十七歲就開始懷念過往?江之寒實在是不能接受這樣的殘酷現實,索『性』開始避開這樣的地方。
一陣風吹過,伍思宜感到一陣涼意,縮了縮肩頭,把兩隻手抱起來。江之寒自顧的想著自己的心事,沉默的坐在一旁。
伍思宜悠悠的說:「我媽和那個人崩掉了。」
江之寒愣了一秒鐘,說:「是麼?這也算趁了你的意了。」
伍思宜嘆口氣,說:「是呀,原本以為會很高興的,其實也沒有。倒是看見我媽很落寞的樣子,心裡有些不忍。」
江之寒說:「唉,下一個輪到你爸接受你生日的怨念了。」
伍思宜說:「他已經推遲了婚期,所以……我也算成功一半了吧。」
江之寒忍不住笑起來,「小巫婆,以後惹誰也不能惹你呀。」
伍思宜沉默了片刻,說:「你……沒什麼想和我說的?」
江之寒抬了抬下巴,看著伍思宜,「說什麼?」
伍思宜只是看著他,不說話。
江之寒淡淡的說:「你知道我和倪裳分手了?就是這樣啊,也沒什麼好說的。」
伍思宜眨著眼睛,江之寒忽然發覺她的眼睛也很漂亮,眼珠黑亮黑亮的,好像會說話的樣子。伍思宜問:「就這麼結束了麼?……這樣甜蜜的感情,難道不要再爭取一下?」
江之寒撿起一塊小石子,一揮手,飛出去,劃出一道弧線,落在懸崖深處人跡不到之地。他拍拍手,說:「吃一塹,長一智。我現在終於知道,感情並不是一個人的事,甚至也不是兩個人的事。有太多的外部因素,不是我們能控制的,所以妄談什麼天長地久,確實有幾分可笑。我們……連自己的命運都控制不了,更何況是兩個人的命運,不是嗎?」
伍思宜偏著頭,若有所思的樣子,「所以,你再不相信感情這件事了?」
江之寒笑起來,「我會這麼無聊嗎?從一個極端到另一個極端,那不過是傻子乾的事。

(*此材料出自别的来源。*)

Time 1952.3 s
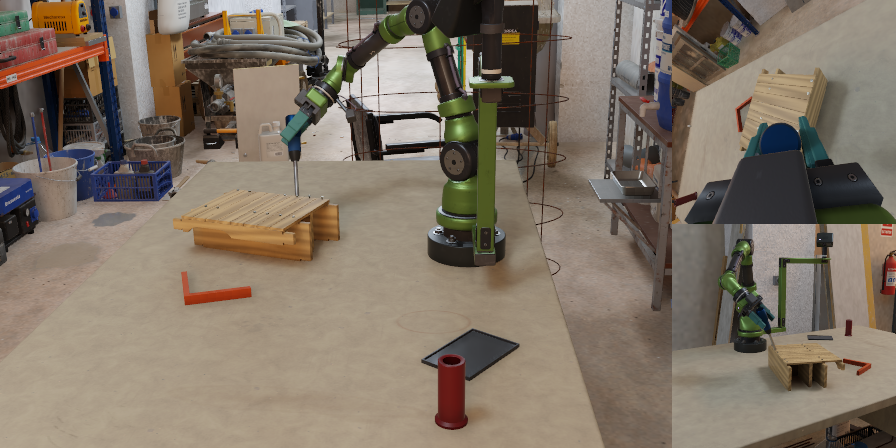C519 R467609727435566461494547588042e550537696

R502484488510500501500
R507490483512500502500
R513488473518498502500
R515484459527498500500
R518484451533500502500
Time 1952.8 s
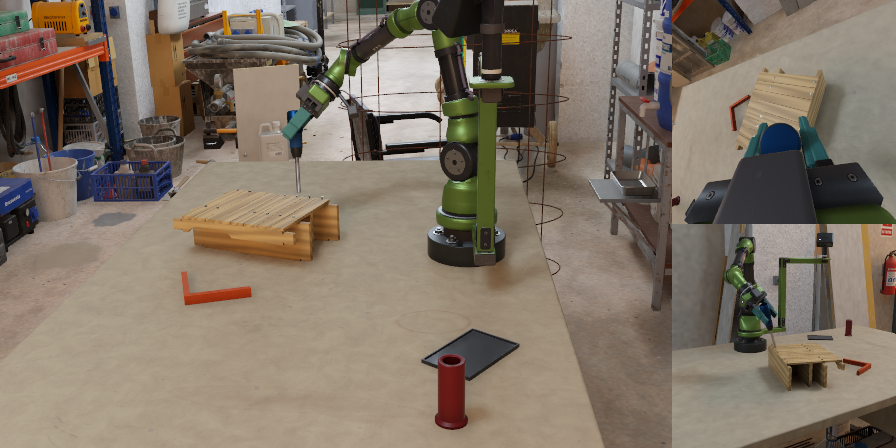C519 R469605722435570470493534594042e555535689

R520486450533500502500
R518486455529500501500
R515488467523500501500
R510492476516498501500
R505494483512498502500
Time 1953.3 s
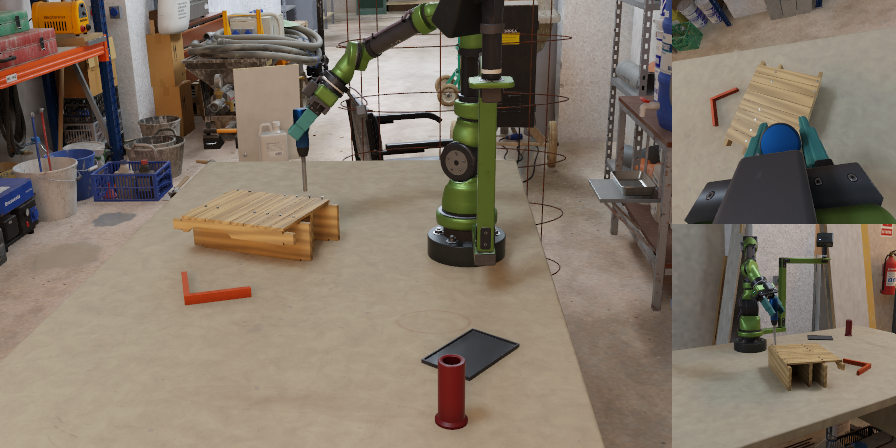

我只是不再那麼確定了。老實說,以前雖然想到會有阻礙,但真心的以為,只要兩個人不變心,就一定會有將來,就一定會長久。我現在回想起來,即使沒有那些外部的阻礙,長久也不是件容易的事。如果因為什麼原因長期不在一起了,如果某天醒來,突然覺得對方醜的看不上眼了,如果來了一個比你英俊十倍有錢百倍的競爭對手,誰知道會發生什麼呢?」
伍思宜學著江之寒,輕輕的扔了顆小石子出去,她說:「我知道了,你是從絕對的樂觀主義者變成了悲觀主義者。」